The complaint in the case says plaintiffs, and other similarly situated workers, were required to clock in and out for their shifts using the chain’s computerized system. They allege that the restaurant, and manager Solomon Tristan, illegally manipulated the timesheets created by that system to remove hours. They also allege that they were encouraged to work before clocking in and after clocking out, further denying them overtime. Furthermore, the plaintiffs say, they were compelled to participate in a tip pool that included the restaurant’s “quality assurance” workers, who they say are not tipped employees. Under federal law, employers may not pay tipped employees less than minimum wage unless they are allowed to keep all their tips, or contribute only to a legal tip pool. Thus, the complaint said, Cheddar’s policies violate the Fair Labor Standards Act.

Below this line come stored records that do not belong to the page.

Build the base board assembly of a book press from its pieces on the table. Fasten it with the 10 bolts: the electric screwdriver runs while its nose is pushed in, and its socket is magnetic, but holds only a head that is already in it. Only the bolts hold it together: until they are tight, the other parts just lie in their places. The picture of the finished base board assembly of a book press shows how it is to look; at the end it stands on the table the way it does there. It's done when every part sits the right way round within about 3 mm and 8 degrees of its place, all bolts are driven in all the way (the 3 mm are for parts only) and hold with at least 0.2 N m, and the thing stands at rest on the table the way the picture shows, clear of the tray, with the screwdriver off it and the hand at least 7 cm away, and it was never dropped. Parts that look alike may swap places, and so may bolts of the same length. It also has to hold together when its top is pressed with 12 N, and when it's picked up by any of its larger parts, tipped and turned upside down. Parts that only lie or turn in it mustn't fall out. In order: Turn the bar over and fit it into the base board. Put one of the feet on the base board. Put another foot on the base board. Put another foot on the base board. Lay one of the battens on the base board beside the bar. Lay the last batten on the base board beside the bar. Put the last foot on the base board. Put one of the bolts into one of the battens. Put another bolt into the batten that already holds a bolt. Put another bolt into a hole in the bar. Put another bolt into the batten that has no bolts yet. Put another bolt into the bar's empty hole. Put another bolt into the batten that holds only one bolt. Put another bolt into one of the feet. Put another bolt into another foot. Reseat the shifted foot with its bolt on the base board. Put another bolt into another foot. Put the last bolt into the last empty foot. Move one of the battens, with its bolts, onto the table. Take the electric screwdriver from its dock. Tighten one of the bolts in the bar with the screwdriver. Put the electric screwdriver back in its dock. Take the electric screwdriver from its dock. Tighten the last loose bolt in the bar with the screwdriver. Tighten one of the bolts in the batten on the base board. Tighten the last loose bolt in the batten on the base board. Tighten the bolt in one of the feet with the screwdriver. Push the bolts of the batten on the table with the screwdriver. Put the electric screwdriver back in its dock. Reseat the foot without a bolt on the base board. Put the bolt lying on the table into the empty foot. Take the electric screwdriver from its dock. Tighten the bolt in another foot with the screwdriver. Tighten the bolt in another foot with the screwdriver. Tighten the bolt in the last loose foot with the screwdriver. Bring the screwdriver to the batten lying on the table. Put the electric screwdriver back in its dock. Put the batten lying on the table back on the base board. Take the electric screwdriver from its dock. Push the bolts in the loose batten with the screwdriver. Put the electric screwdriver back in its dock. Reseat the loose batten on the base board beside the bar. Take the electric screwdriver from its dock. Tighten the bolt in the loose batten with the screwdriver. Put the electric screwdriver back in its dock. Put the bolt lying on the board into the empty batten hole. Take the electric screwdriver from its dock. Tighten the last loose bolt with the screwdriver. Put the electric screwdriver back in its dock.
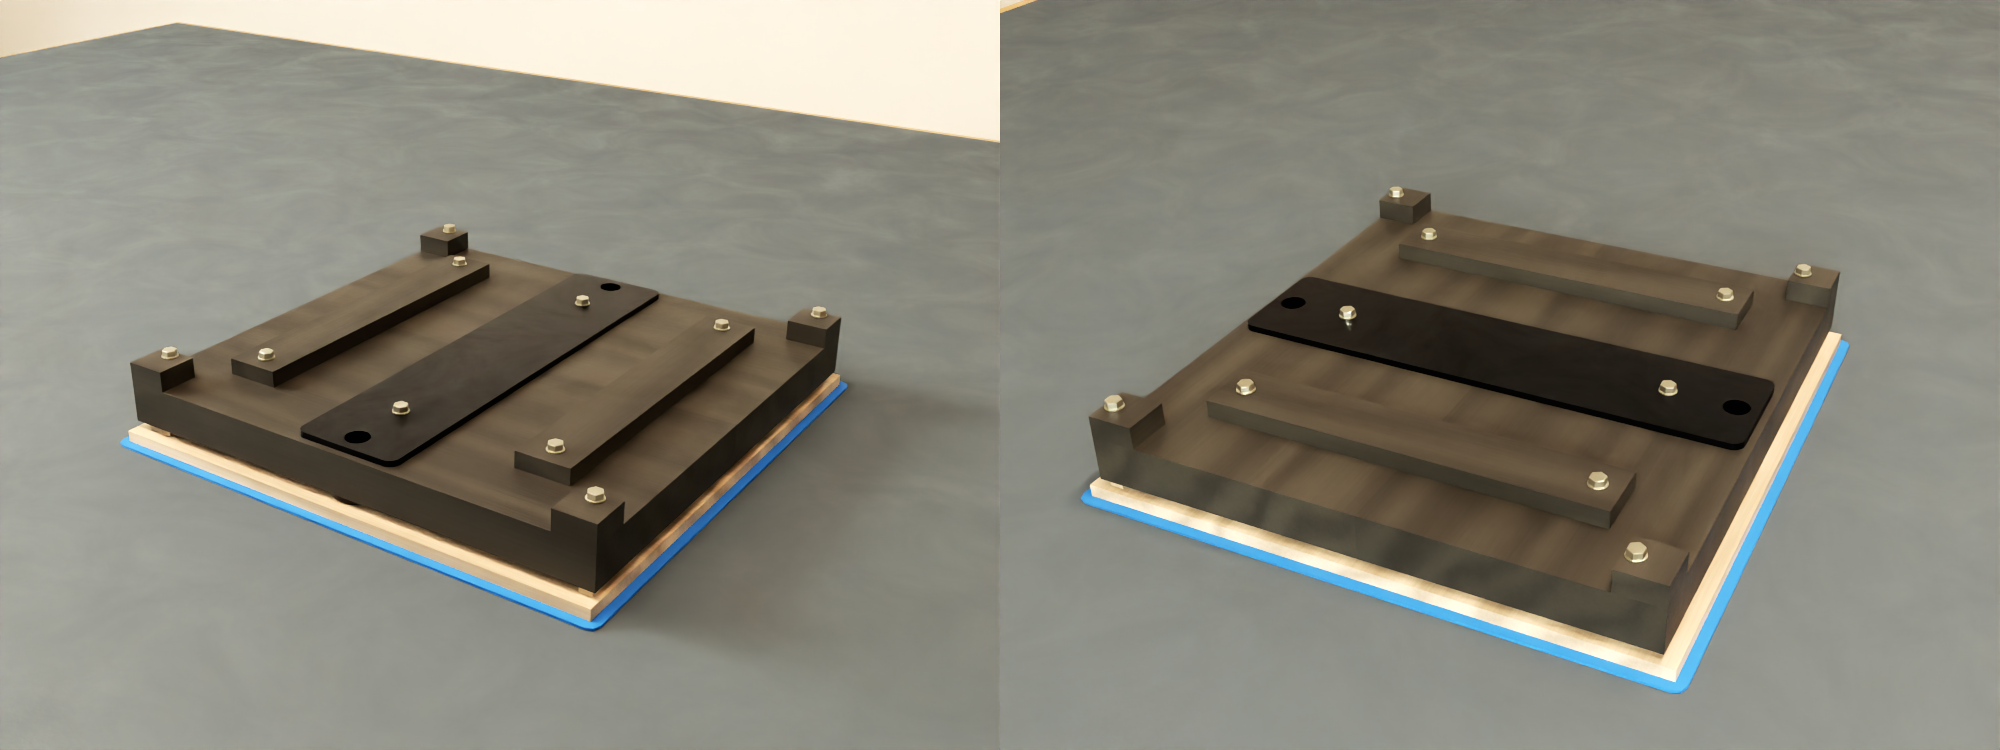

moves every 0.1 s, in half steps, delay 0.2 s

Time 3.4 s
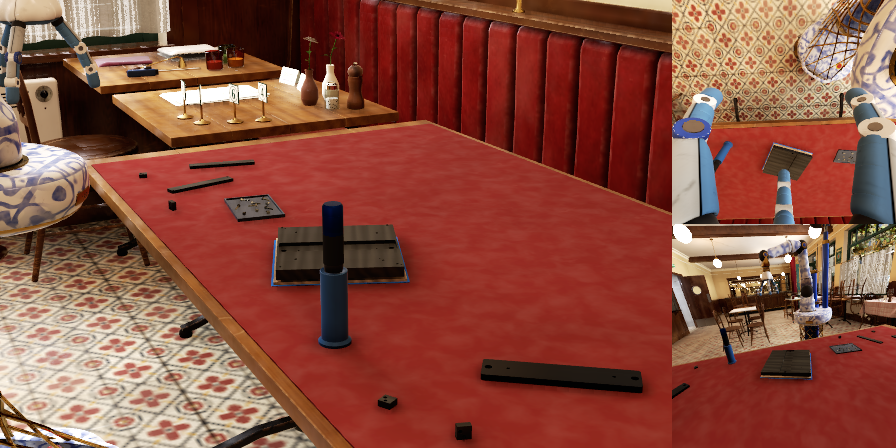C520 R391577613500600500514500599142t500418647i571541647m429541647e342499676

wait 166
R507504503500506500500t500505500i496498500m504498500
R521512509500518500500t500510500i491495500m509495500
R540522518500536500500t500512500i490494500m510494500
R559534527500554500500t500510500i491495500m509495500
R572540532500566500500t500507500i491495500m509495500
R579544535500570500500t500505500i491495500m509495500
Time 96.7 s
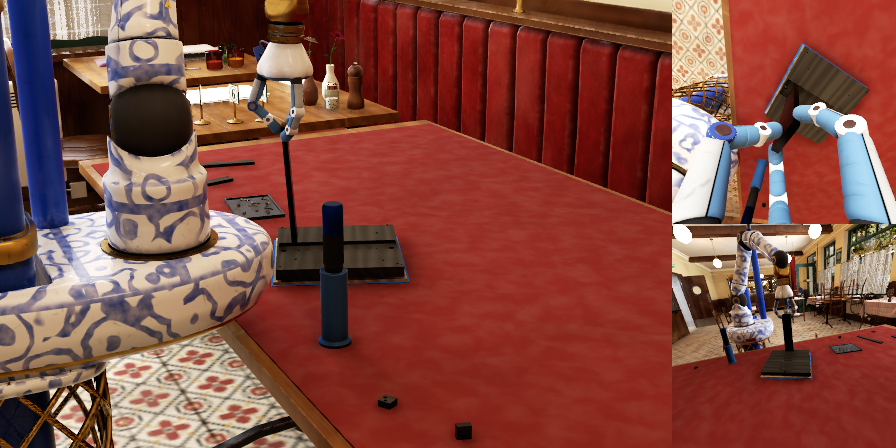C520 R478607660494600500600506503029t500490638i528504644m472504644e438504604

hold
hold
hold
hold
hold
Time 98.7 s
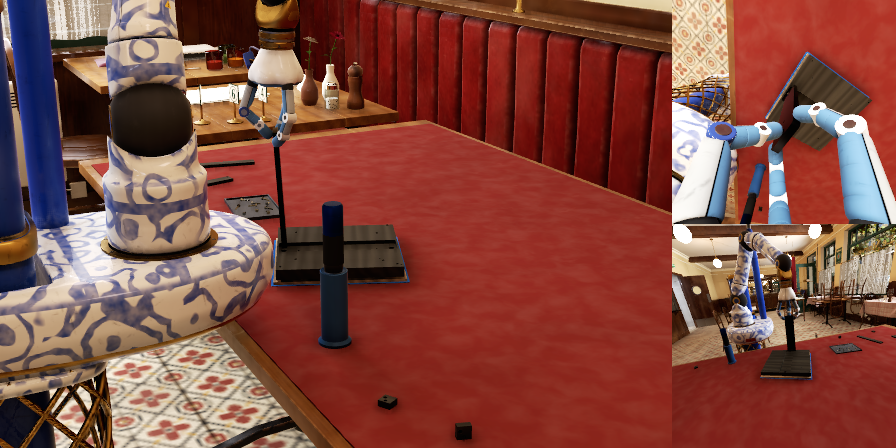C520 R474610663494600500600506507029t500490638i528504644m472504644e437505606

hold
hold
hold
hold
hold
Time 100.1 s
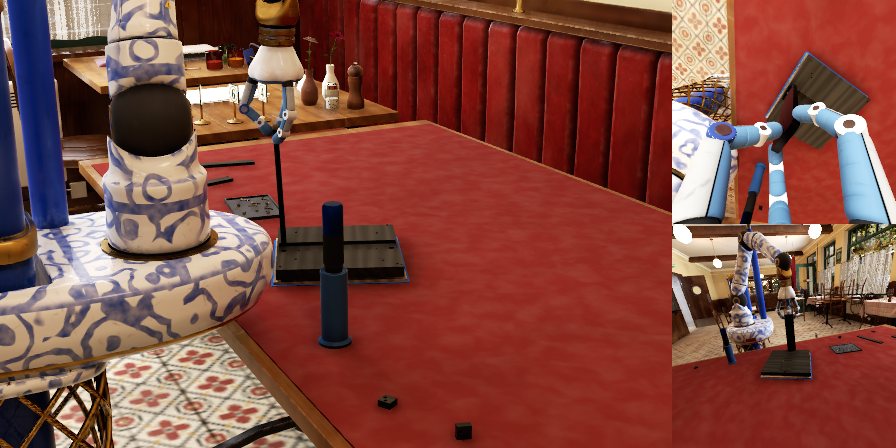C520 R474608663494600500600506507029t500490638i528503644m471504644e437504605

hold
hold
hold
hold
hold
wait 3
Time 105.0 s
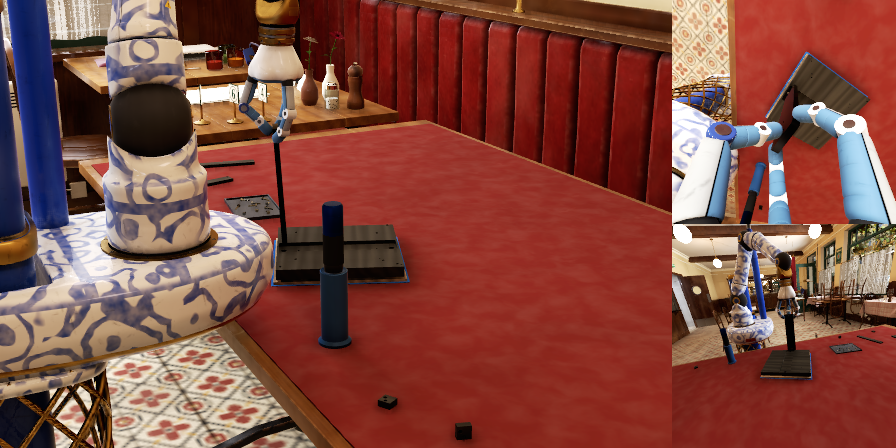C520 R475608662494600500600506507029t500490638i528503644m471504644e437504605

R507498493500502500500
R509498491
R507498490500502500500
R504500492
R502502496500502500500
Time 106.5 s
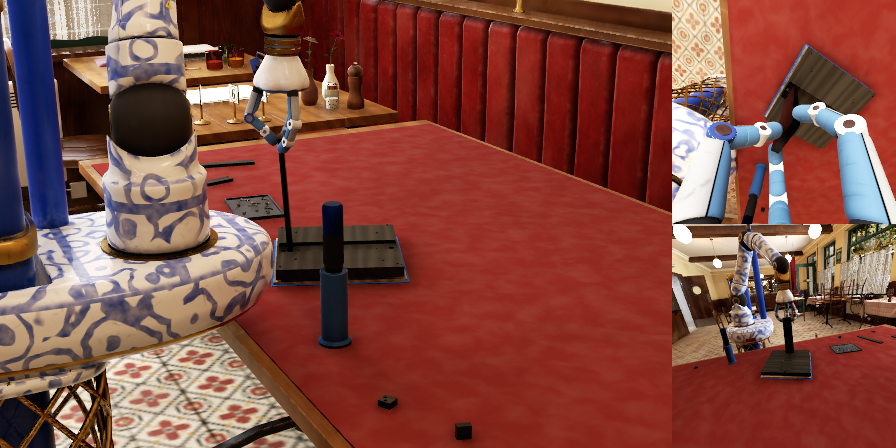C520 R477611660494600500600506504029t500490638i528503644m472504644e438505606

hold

At Nationwide Consumer Rights, our Wheaton, Ill. overtime attorneys see cases like this frequently. Hourly employees such as waiters and bartenders are regular targets for employers who prefer not to pay all of the wages they owe, and even sometimes to skim their earned tips to pay other employees. This behavior relies on employees to stay quiet, either because they don’t know they have rights or because they’re afraid of punishment for speaking up. However, federal and state law is very clear employees must be compensated for all of their time at work, and paid time and a half for any time over 40 hours in a week. Failure to follow these basic requirements exposes companies to lawsuits seeking all of the back pay owed, attorney fees and any other costs incurred. In cases of egregious law-breaking, courts may also require employers to pay punitive damages — money intended to penalize willful law-breaking.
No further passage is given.